In April 2016, the US Federal Trade Commission (FTC) sent warning letters to 12 Google Play app developers. The letters were addressed to those who incorporated the SilverPush framework in their apps, and reminded developers who used tracking software to explicitly inform their users (as seen in Section 5 of the Federal Trade Commission Act). The incident was covered by popular press and privacy concerns were raised. Shortly after, SilverPush claimed no active partnerships in the US and the buzz subsided.

Unfortunately, as the incident was resolved relatively fast, very few technical details of the technology were made public. To fill in this gap and understand the potential security implications, we conducted an in-depth study of the SilverPush framework and all the associated technologies.

The development of the framework was motivated by a fast-increasing interest of the marketing industry in products performing high-accuracy user tracking, and their derivative monetization schemes. This resulted in a high demand for cross-device tracking techniques with increased accuracy and reduced prerequisites.
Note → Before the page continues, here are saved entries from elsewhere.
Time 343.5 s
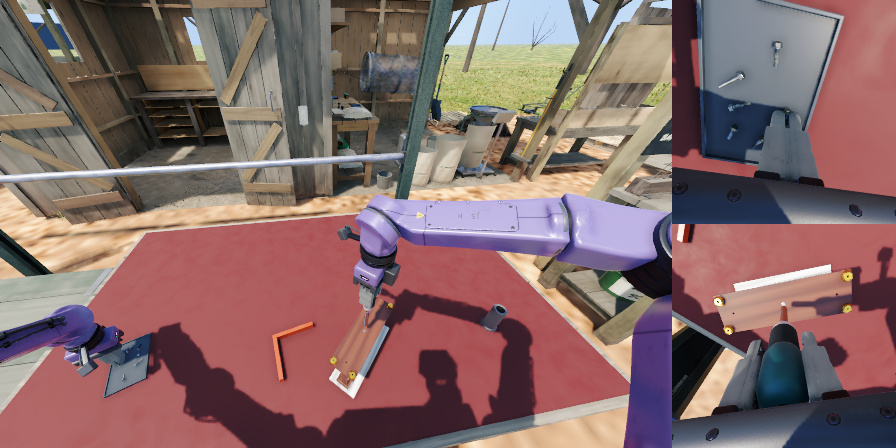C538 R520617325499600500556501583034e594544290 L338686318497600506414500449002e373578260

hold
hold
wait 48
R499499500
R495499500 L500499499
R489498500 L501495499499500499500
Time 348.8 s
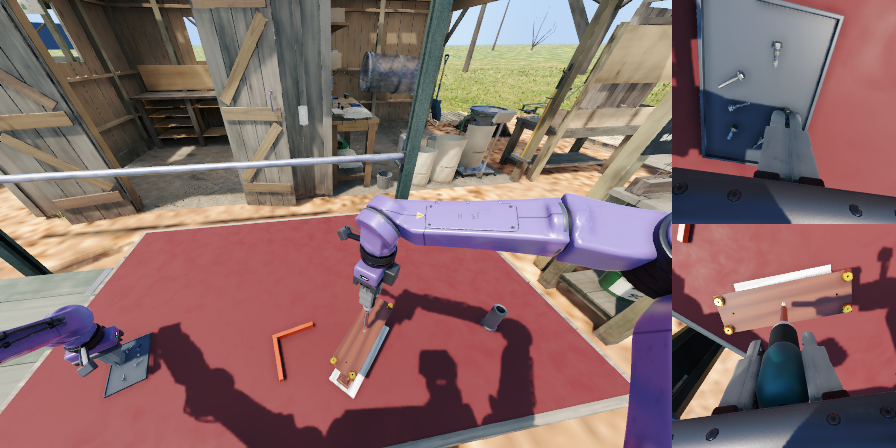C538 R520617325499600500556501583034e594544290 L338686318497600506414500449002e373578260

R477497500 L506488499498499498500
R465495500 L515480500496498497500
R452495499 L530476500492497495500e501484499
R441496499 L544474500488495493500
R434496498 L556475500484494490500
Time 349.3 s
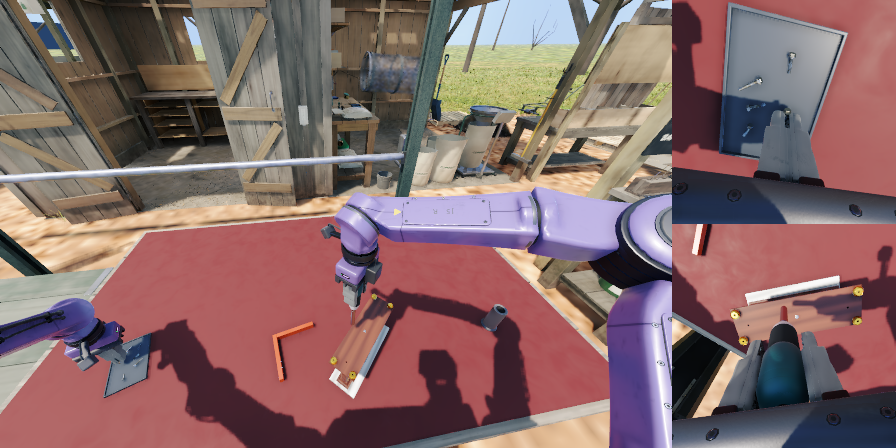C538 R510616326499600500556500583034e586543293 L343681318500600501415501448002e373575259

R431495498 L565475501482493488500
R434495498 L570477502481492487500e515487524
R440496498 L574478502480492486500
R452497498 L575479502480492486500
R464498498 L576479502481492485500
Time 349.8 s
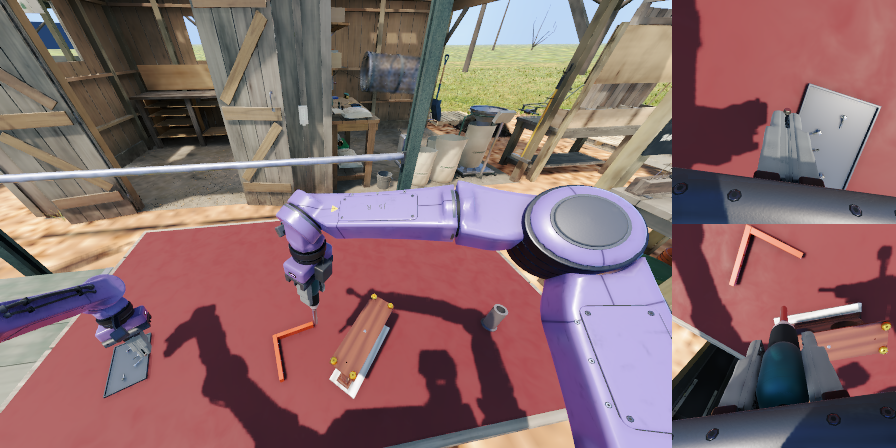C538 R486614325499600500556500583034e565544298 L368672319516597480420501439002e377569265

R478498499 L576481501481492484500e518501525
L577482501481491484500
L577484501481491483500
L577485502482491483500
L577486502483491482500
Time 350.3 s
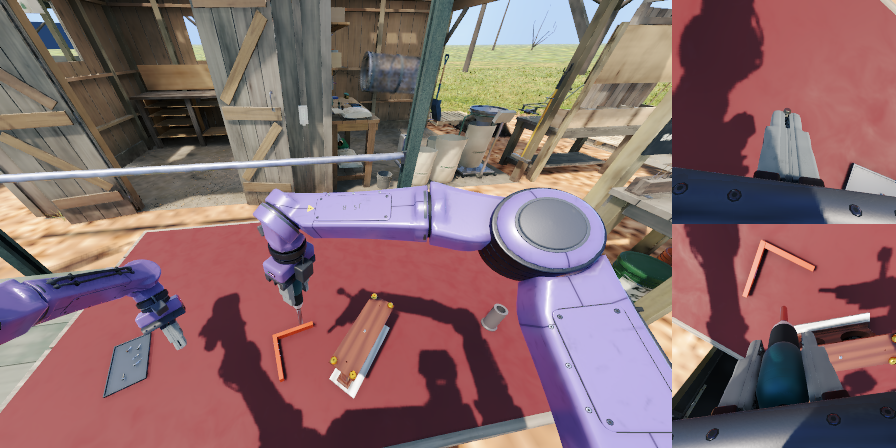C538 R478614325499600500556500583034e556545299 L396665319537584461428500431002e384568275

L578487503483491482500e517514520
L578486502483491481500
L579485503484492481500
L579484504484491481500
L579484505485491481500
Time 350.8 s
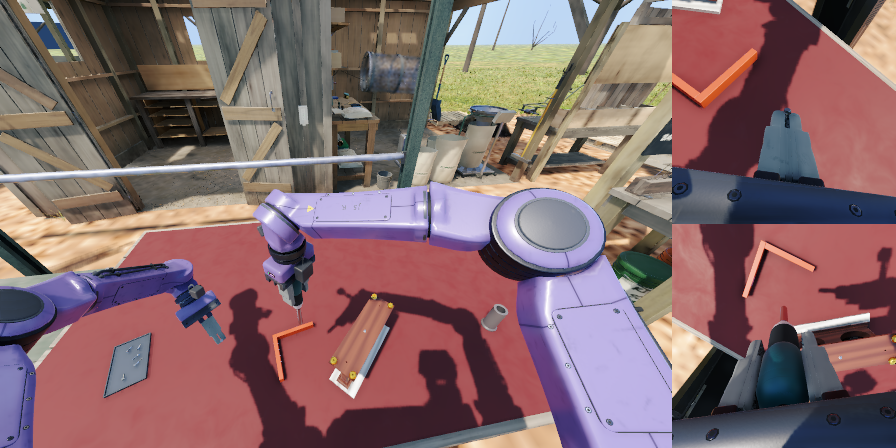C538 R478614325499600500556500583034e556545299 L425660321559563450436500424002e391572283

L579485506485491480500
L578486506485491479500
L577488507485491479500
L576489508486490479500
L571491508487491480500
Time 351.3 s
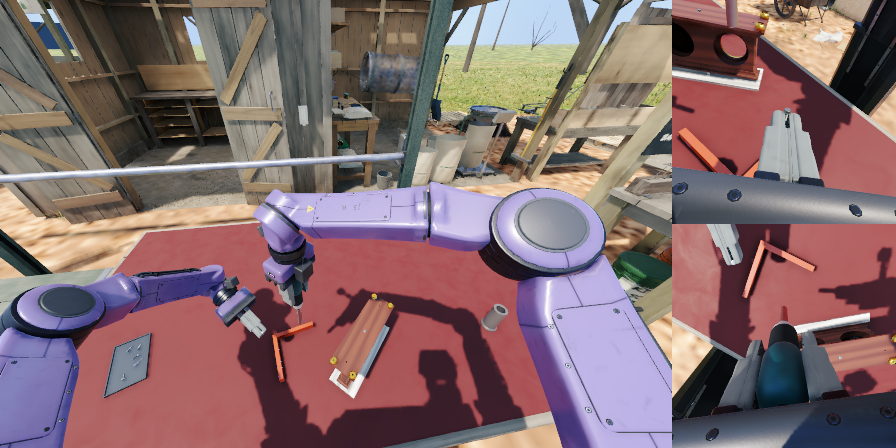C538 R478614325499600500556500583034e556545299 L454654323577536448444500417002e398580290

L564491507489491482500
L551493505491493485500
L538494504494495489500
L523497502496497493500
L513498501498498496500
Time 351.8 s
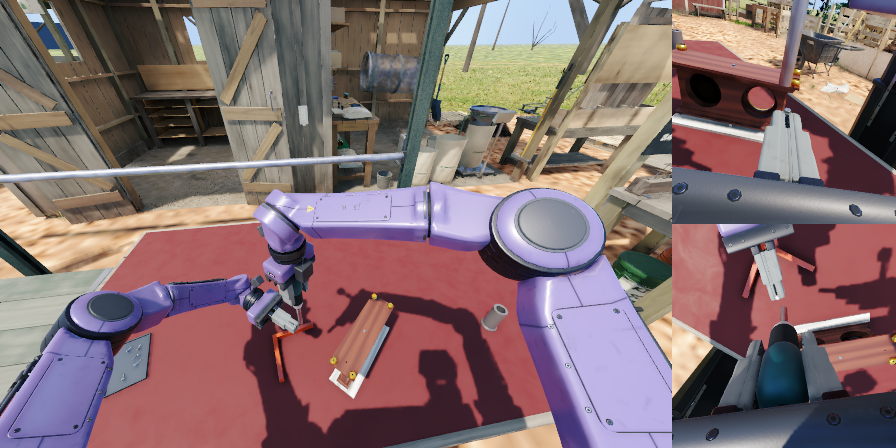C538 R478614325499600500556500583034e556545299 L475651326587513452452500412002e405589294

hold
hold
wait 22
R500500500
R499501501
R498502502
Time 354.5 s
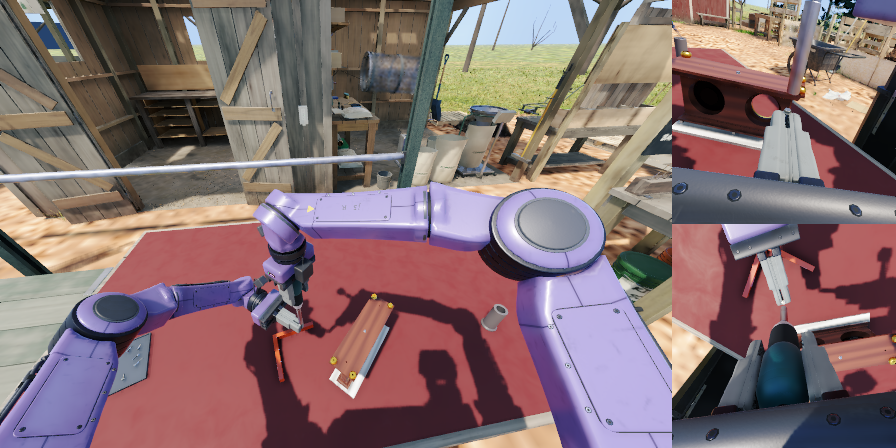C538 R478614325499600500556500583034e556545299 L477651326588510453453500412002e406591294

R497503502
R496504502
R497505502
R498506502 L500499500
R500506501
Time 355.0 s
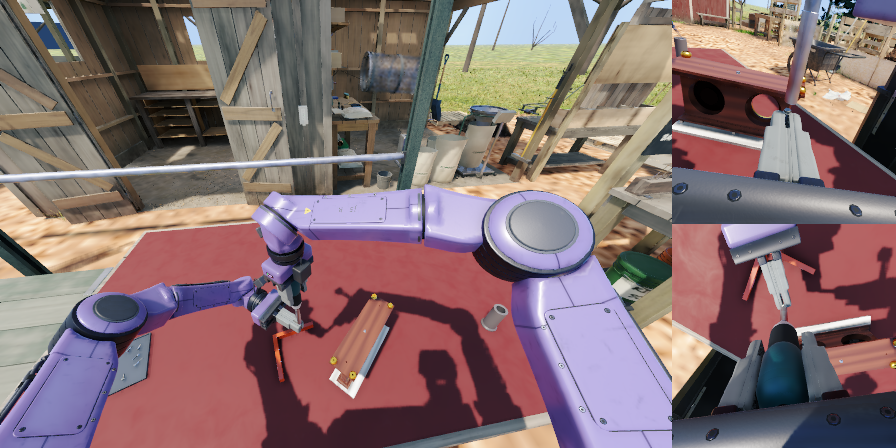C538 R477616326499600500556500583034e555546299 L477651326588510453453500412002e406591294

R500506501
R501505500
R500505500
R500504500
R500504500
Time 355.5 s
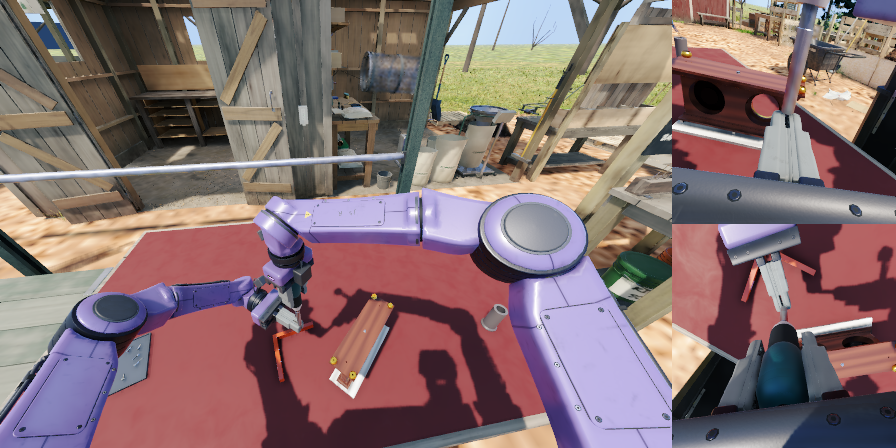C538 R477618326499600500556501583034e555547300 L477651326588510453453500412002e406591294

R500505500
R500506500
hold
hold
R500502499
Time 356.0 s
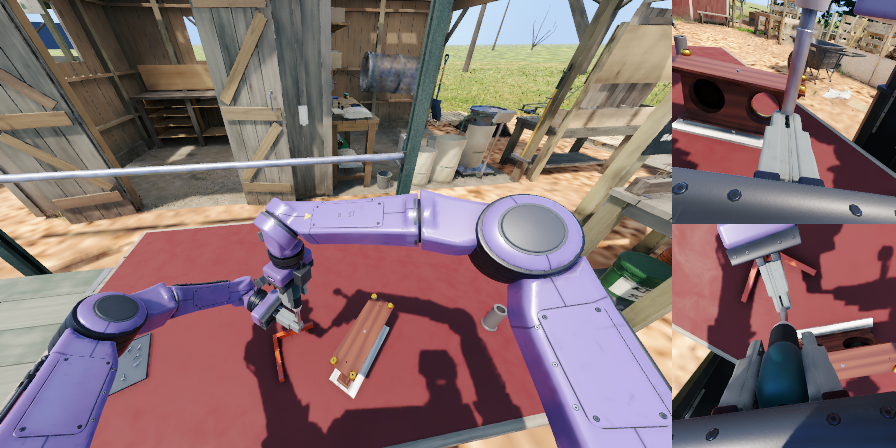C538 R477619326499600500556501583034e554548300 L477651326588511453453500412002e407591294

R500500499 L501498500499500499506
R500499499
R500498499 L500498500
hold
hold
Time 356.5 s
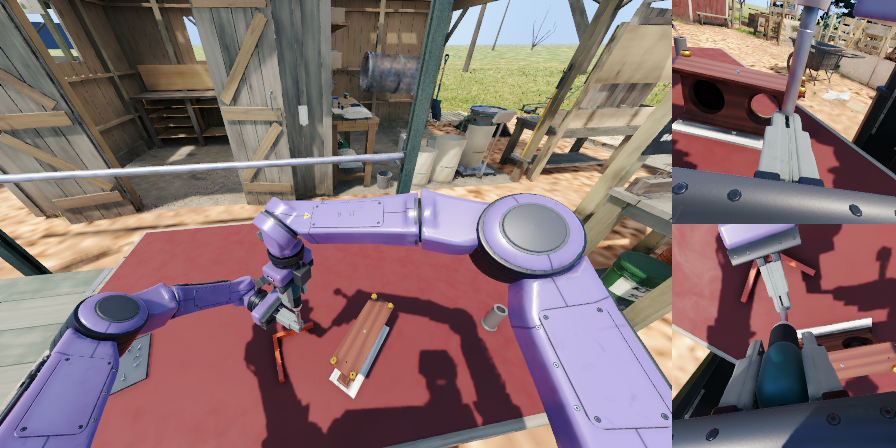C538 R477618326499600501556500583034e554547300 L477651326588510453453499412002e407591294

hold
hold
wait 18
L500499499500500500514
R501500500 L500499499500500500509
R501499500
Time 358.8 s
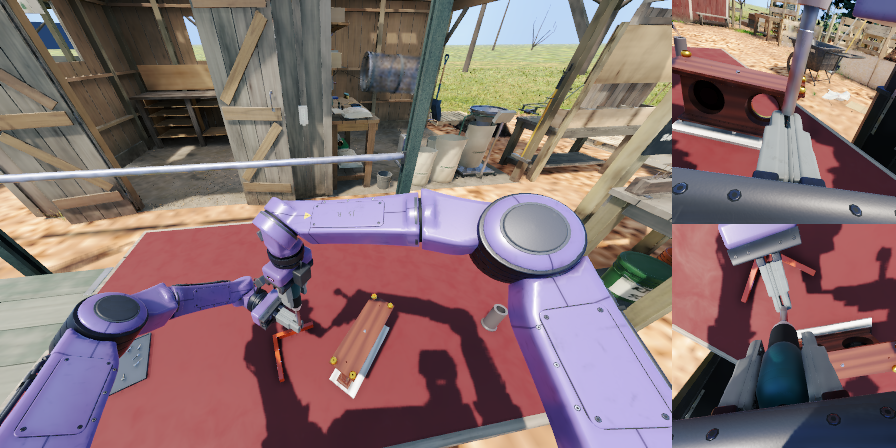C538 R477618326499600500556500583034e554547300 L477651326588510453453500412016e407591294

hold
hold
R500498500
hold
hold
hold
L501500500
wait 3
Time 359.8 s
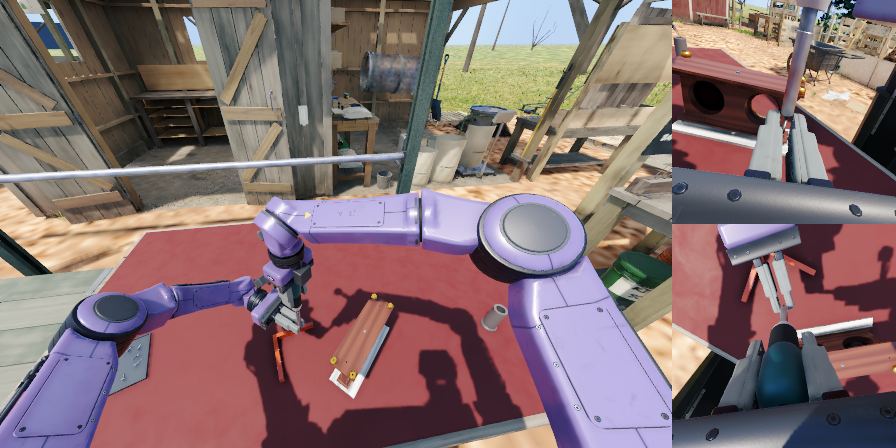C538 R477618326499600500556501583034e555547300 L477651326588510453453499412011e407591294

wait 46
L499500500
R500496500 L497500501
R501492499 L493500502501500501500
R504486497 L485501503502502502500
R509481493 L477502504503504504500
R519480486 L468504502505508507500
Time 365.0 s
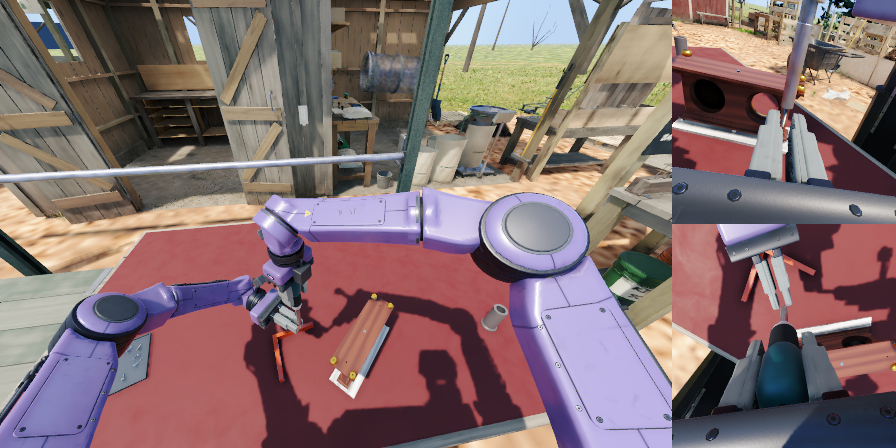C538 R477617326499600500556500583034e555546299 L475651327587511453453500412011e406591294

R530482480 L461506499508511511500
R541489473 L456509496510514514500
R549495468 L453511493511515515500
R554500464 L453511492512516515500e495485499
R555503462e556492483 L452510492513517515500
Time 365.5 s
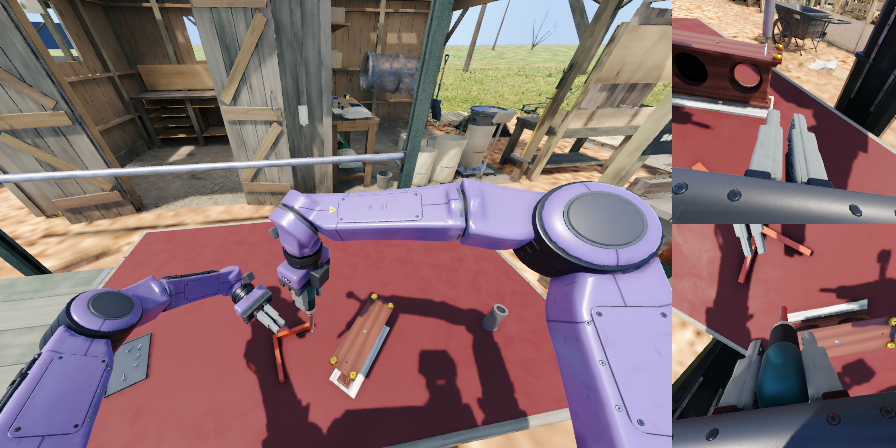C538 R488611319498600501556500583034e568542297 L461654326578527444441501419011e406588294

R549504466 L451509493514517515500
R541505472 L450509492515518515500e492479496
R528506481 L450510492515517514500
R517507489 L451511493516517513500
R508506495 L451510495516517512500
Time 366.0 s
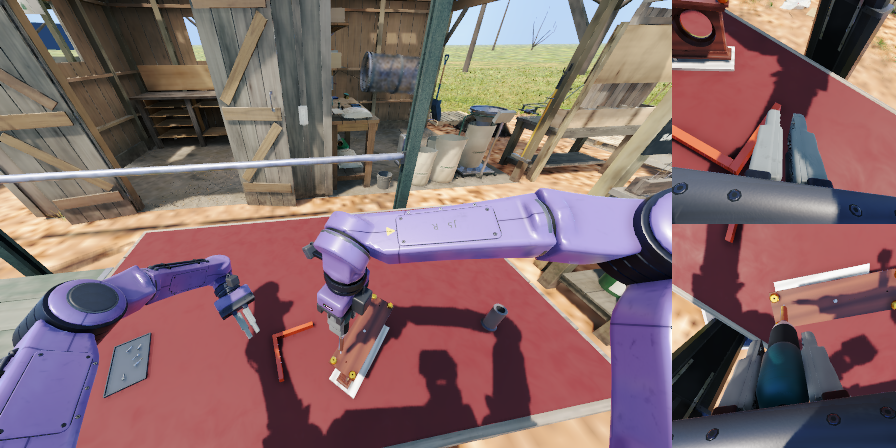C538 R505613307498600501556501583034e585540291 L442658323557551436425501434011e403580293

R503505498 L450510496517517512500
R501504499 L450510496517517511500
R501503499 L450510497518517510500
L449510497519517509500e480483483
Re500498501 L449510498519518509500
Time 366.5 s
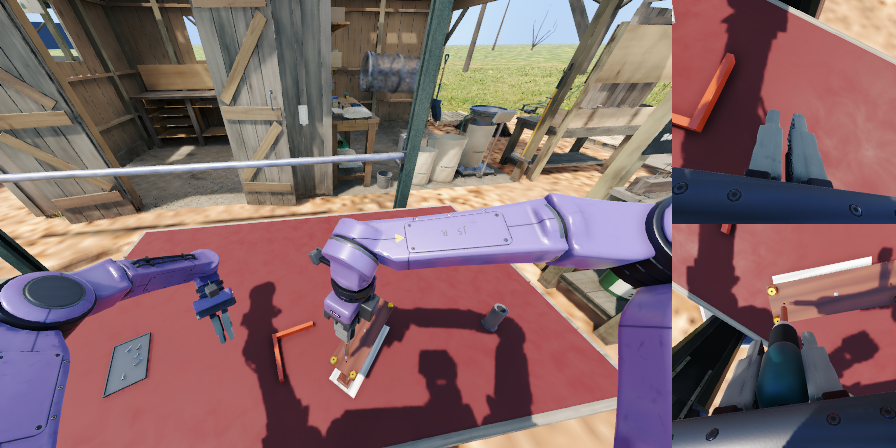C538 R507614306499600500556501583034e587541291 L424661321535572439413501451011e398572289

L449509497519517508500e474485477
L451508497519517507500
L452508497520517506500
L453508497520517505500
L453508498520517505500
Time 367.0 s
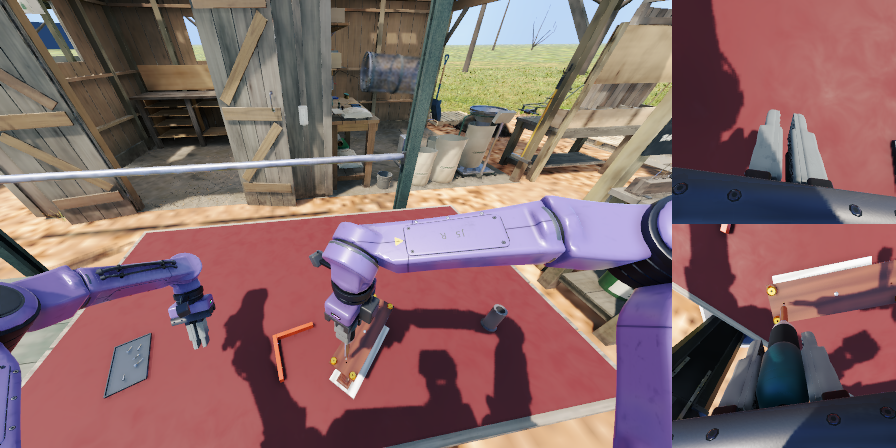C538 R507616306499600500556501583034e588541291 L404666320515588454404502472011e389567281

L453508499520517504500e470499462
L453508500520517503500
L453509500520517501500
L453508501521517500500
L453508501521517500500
The SilverPush framework fulfilled both of these requirements, as it provided a novel way to track users between their devices (e.g., TV, smartphone), without any user actions (e.g., login to a single platform from all their devices). To achieve that, the framework realized a previously unseen cross-device tracking technique (i.e., ultrasound cross-device tracking, uXDT) that offered high tracking accuracy, and came with various desirable features (e.g., easy to deploy, imperceptible by users). What differentiated that framework from existing ones was the use of high-frequency, inaudible ultrasonic beacons (uBeacons) as a medium/channel for identifier transmission between the user’s devices. This is also offered a major advantage to uXDT, against other competing technologies, as uBeacons can be emitted by most commercial speakers and captured by most commercial microphones. This eliminates the need for specialized emission and/or capturing equipment.

Aspects of a little-known ecosystem

The low deployment cost of the technology fueled the growth of a whole ecosystem of frameworks and applications that use uBeacons for various purposes, such as proximity marketing, audience analytics, and device pairing. The ecosystem is built around the near-ultrasonic transmission channel, and enables marketers to profile users.

Unfortunately, users are often given limited information on the ecosystem’s inner workings. This lack of transparency has been the target of great criticism from the users, the security community and the regulators. Moreover, our security analysis revealed a false assumption in the uBeacon threat model that can be exploited by state-level adversaries to launch complex attacks, including one that de-anonymizes the users of anonymity networks (e.g., Tor).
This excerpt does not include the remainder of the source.